Another man illustrated on the gallows at Boston how delicately privateering blended into piracy. The ship of this John Quelch was duly commissioned as a privateer against the ships of Portugal. Until his return to Marblehead, Quelch may not have known of a new treaty which made his seizure of Portuguese gold a piratical act. The richness of his booty may have deprived him of the benefit of the doubt, as Massachusetts officials, from the Governor down, would all get a share of it as a reward for condemning him as a pirate.

Since the Admiralty Courts, which tried cases of piracy, were doubtful if their jurisdiction extended to the land, convicted pirates were hanged between the lines of high tide and low. Quelch and five of his shipmates paid the penalty on a scaffold that was set up on the beach where the children of Boston now splash about in the waters of Charles River at North End Park. A big crowd looked down upon the scene from Copps Hill and another looked up at it from more than 100 boats that thronged the river. In one of the craft, Rev Dr. Cotton Mather balanced himself in prayer. Such a scream was let out by the women when the trap was sprung that Mrs Sewell heard it in her garden a mile away, as Judge Sewall tells us in his diary.

Even that spectacle was not enough to satisfy the stern purpose of the law to make an example of the six men. Their bodies were hanged again in chains and left hanging on a gibbet in Boston Harbor year after year.

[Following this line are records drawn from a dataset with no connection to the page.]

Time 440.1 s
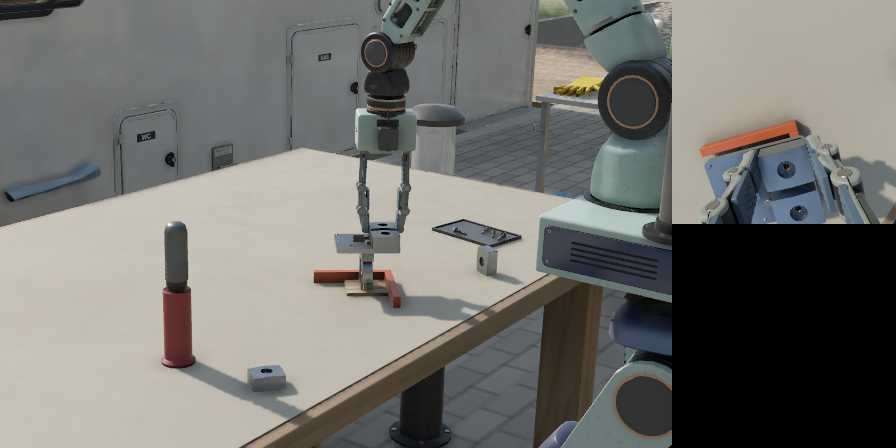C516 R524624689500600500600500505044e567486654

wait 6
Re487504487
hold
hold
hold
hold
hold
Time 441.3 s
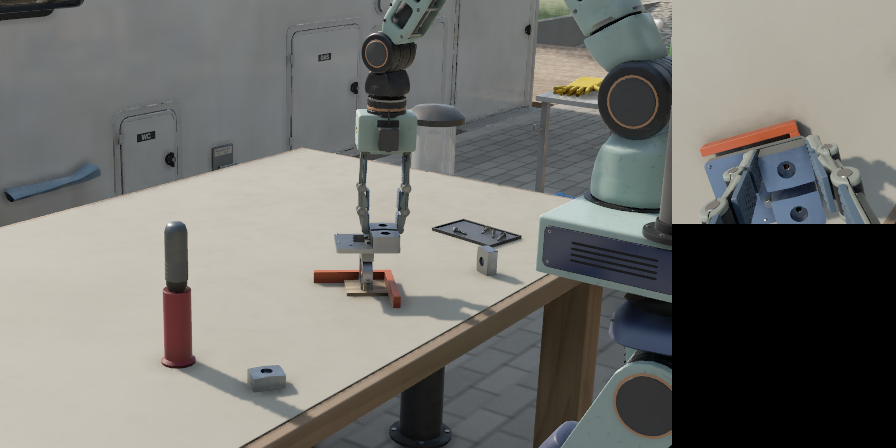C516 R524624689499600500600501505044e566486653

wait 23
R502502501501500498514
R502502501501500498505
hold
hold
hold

With merchants and people generally, all up and down the coast of the colonies, willing to break England's restrictions on Colonial commerce, buy cheap and no questions asked, there were men enough who saw no harm in taking a turn at piracy when honest employment lagged. Even women were lured into the exciting sport beneath the black flag.

An English girl, Mary Reed, who was suckled on the bosom of the deep and cradled on the rolling wave, put on boys' clothes and went to sea. Captured by pirates, she gladly signed up with them and fell in love with Anne Bonney, daughter of a South Carolina lawyer. The well-met pair, arrayed with cutlasses buckled about their waists and pistols sticking through their sashes could board a prize, make a captive walk the plank and hold their own generally in the mob of roaring cutthroats.

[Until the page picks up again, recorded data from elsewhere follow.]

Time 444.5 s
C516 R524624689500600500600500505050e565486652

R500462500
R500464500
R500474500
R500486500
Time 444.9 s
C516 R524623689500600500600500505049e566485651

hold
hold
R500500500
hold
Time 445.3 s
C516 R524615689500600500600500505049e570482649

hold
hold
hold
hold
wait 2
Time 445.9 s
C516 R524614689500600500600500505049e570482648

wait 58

The true stage pirate of the American waters was Edward Teach, or Blackbeard. The long beard that he grew almost up to his eyes and wove into many braids tied with fancy ribbons made prizes of the hearts of 14 women who disputed the title of wife. After he had been the bogy man of the Southern colonists for two years or so, a young lieutenant of the British Navy overhauled him off the North Carolina shore and brought in the ogre's head hanging from the end of his bowsprit, along with 13 live captives, who soon were hanging on a gallows.

Rhode Island even beat that record. After she had long been taunted with her hospitality to the sailors of low, rakish craft, the little colony cleared her skirts by marching 26 pirates to the gallows at once, where they were hanged under their own black flag with its death's head and hour glass, its dart and bleeding heart.

Piracy had come to be looked upon as "bad for business." Royal Governors no longer dared openly to sell passes to pirates. Financiers ceased to take a flier under the Jolly Roger. The ocean was becoming a safer but duller highway.